When managing web projects it’s not uncommon for customers to not immediately reveal a lot of details about what the project requirements. They may make a lot of assumptions about what you already know, or what others have told you. When leading the development of a web project it’s your job to pull information about all requirements out of your customer. During the discovery phase you must probe your customer with deep questions, constantly.

For instance, let’s imagine that your customer wants to use the site for lead generation and inbound marketing. They are imagining a site where their customers can fill out forms that will collect personal information like email addresses and phone numbers. Their plan is for the sales team to receive this information and use it to follow up with leads. This is a golden nugget of information, but we’ve only brushed the surface. It’s now your job to dive deeper.

To dive deeper, you begin asking very detailed questions. You have to understand

– Why would customer hand over their information?
– What will they be given in exchange for that information?
– Why would anyone want to be contacted by the sales team?

Also, let’s assume that you are going to set up this form to collect information.

– How will you push people to that form? How many people should fill out the form? Should the sales team get 100% of the leads?
– Can the system do anything to help qualify those leads?
– What kinds of communication should the customer receive?
– Who on the sales team should receive the lead information?

These are just example questions about this one topic. Keep in mind that you should uncovering many topics. Other examples details that customers forget to discuss with you are things like:

– We need some customers/partners/resellers to be able to log into the site
– We need customers to sign up for email newsletters.
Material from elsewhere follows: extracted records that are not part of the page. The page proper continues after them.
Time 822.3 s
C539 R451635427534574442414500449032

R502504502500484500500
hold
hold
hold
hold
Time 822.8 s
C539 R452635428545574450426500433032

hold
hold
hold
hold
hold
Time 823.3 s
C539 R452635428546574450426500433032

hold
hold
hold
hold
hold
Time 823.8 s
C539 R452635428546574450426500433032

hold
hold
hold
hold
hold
We need their email to go directly into our Email Marketing Software
– We have a product that we want to sell on our website
– We need to collect payments for services on our website
– We need to be able to export specific reports from the website
– We have a seasonal event that will require a custom page with a custom design
– We need customer information to push into our CRM

The over laying point here is that you can not rely on your customer to tell you everything. Internally, their team may have been discussing these ideas for months, but if they don’t “remember” to tell you about them they may either assume that you already know these things, or they may simply think that these features are included or easy to add on later.
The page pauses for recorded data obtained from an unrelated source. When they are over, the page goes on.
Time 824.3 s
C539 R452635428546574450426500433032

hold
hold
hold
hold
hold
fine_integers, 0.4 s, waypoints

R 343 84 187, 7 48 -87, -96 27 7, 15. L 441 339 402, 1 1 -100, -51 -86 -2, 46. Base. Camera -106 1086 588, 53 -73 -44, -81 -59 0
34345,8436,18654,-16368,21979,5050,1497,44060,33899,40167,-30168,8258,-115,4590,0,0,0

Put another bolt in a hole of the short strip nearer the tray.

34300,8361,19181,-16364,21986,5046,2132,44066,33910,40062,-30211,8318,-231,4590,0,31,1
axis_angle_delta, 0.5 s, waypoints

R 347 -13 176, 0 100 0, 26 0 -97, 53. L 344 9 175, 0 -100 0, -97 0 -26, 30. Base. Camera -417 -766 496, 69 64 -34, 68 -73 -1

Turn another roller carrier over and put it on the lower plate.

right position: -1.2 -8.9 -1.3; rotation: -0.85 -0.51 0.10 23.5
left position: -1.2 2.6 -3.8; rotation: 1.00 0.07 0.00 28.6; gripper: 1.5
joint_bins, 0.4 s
Note that once you begin uncovering these kinds of details usually the customer will begin remembering and revealing all the required features.

From experience, I can tell you that getting through these questions early in the project will ensure that the end result satisfy’s the customers needs. I always tell people that projects are 75% planning and discovery and 25% building the end result. Often I get push back that I’m requiring too much, or diving too deep but the projects in which we didn’t dive deep, the customer was not satisfied with the final result.

My advice is to “interview” the customer early and often. Get as much detail out of their brain as possible and get it all on paper. Once you have it formalized into a document, you then have a real scope of work and a set of blueprints to begin working against. Later down the road, if a customer tells you that a feature is missing or that you missed an important aspect of the project, you’ll have that discovery document to lean on. If it doesn’t come up in discovery and you’ve done very thorough requirements gathering, then it isn’t in the scope and requires a change order.